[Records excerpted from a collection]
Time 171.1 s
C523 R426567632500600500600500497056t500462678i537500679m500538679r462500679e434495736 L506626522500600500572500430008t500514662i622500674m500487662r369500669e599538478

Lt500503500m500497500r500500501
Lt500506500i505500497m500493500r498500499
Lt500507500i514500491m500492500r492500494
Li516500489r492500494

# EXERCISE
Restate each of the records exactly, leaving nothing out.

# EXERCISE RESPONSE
Time 171.1 s
C523 R426567632500600500600500497056t500462678i537500679m500538679r462500679e434495736 L506626522500600500572500430008t500514662i622500674m500487662r369500669e599538478

Lt500503500m500497500r500500501
Lt500506500i505500497m500493500r498500499
Lt500507500i514500491m500492500r492500494
Li516500489r492500494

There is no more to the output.